From the interesting people who had become her friends, Helen turned wistfully to those whom she wished to help. Her serious purpose had not been forgotten. She watched her fellow-Bohemians with interest as they went their way, in the city, yet not of it. Through its streets and its shops they walked with an air of seeing something a long way off. They mingled with young ladies and matrons at crowded shopping-places. But, standing by the pin, tape, and braid counter, they discussed in one breath the world-will of Schopenhauer, the spirituality of Pre-Raphaelitism, and the kind of velveteen to be used for facings. They stopped between courses in their luncheons to put down points in their notebooks. They talked Theosophy in the street cars. They argued of the ideal on muddy corners.

Reverence mingled with Helen's pity for them. Their ignoring of material comforts condemned her traditions. Their longing for the intangible roused her aspiration. But she could not reach them. All around her, they were yet remote.

Certain words of Anne Bradford filled her with vague misgiving.

"You cannot do it, my dear. Your little economies are only affectation. The real struggle you cannot possibly understand."

"But," pleaded Helen, "I am so sorry for these women."

"Doubtless they are sorry for you." The little artist set her lips firmly together. "If I have any grip on my art, it is because I have to fight for it. Thank Heaven for the things that are hard!"

Helen grieved much over Anne's lack of sympathy.

"Miss Bradford makes me feel as if nothing were worth while," she said mournfully, one day, to Mr. Stanton. He had overtaken her as she crossed the park, in the late afternoon. All about them lay deep snow. Above, the bare tree branches stood out against broken purple clouds. There were gleaming lights in far-away shop-windows, and in the crawling electric cars.

"Never mind.
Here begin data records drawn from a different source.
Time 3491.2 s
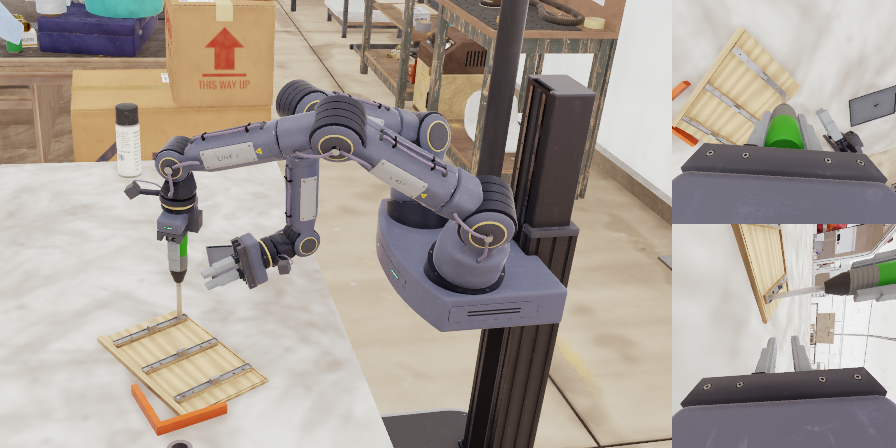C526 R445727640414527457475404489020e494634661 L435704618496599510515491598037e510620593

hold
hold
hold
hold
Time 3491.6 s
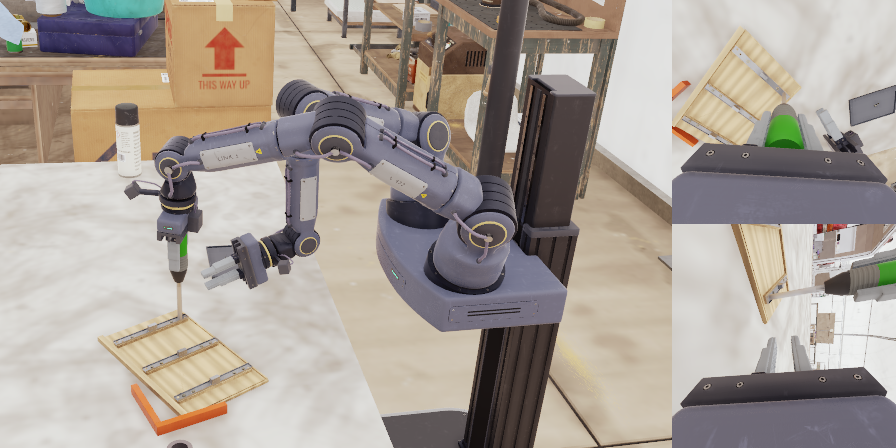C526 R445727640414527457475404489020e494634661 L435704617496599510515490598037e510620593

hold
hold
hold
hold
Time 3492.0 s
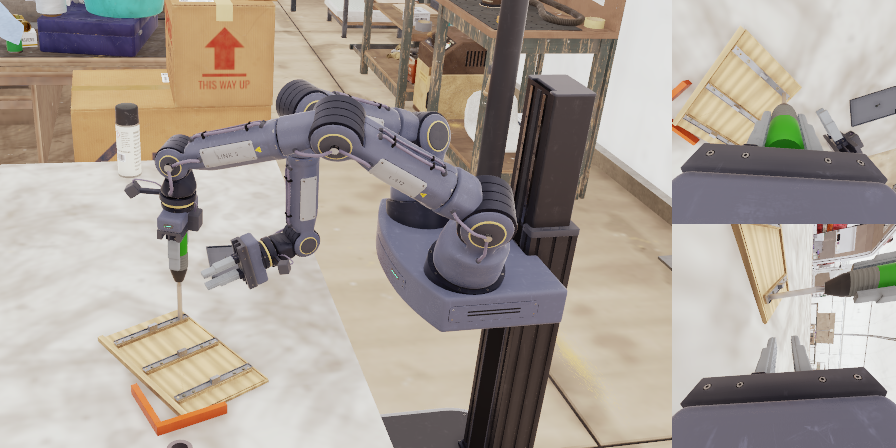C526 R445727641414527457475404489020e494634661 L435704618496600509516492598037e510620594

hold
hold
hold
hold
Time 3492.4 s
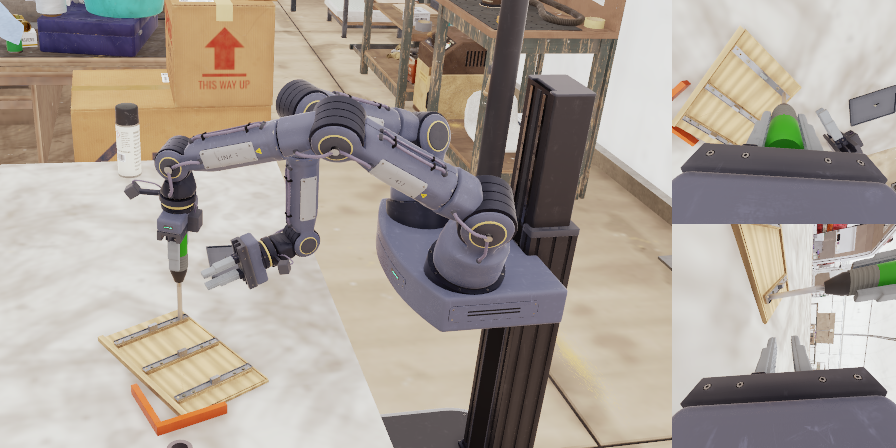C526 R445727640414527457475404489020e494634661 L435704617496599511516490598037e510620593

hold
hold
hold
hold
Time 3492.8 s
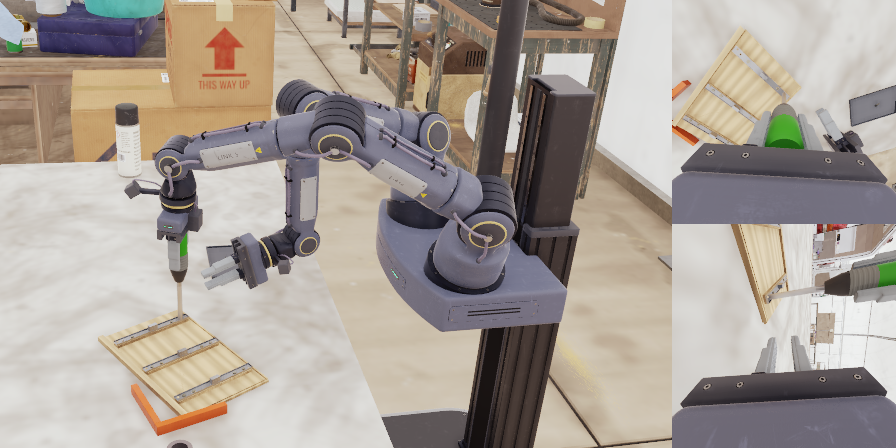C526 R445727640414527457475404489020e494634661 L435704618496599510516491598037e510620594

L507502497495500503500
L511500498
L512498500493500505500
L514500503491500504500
It is all worth while," said the young man reassuringly.

"Isn't Miss Bradford rather blind to the ideal aspects of things?"

"Some things," answered Howard grimly, "and given to over-idealizing in others."
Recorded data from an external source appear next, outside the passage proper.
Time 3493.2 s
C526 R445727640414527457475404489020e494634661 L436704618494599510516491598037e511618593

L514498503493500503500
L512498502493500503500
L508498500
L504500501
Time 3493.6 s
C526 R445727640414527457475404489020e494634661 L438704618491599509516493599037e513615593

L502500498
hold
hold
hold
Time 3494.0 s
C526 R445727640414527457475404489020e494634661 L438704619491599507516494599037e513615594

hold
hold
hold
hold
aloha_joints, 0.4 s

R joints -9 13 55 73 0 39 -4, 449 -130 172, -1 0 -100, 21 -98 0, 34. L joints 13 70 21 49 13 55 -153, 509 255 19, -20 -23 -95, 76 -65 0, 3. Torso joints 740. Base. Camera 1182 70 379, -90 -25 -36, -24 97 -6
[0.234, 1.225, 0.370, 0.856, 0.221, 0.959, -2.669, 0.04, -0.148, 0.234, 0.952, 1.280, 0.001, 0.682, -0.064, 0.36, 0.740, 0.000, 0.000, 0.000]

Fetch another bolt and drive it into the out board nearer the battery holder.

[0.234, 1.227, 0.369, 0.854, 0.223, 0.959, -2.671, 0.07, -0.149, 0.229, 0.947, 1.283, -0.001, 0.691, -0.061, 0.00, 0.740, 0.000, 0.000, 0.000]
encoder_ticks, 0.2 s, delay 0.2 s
There was one small person whom Helen was able to reach and influence. This was Annabel. The child loved Miss Wistar. The sealskin cape had touched a chord in her nature that nothing had ever touched before. Helen had begun to teach her in the evenings. Annabel cast about in her mind for some way of showing her gratitude to her benefactor.

"What do you s'pose I heard Mr. Stanton say the other day?" she asked suddenly, on the night of the third lesson. Annabel had been slightly bored, and was pining for excitement.

"How can I tell?"

"I was a-coming through the hall. My little brother was ill, and I was taking him some broth. It was chicken broth," said Annabel, with an air of giving circumstantial evidence. "Mr. Stanton's door was open, and I heard him say, 'Helen. O my Helen!'"

"Go on reading," commanded Miss Wistar.

"And then he said, 'Gracious heavens! How can I——'"

Annabel was sent home in disgrace. Miss Wistar sat alone a long time, in the dark, thinking. The child was so pleased with this new bit of fiction that she stopped at Miss Bradford's studio and repeated it, with additions.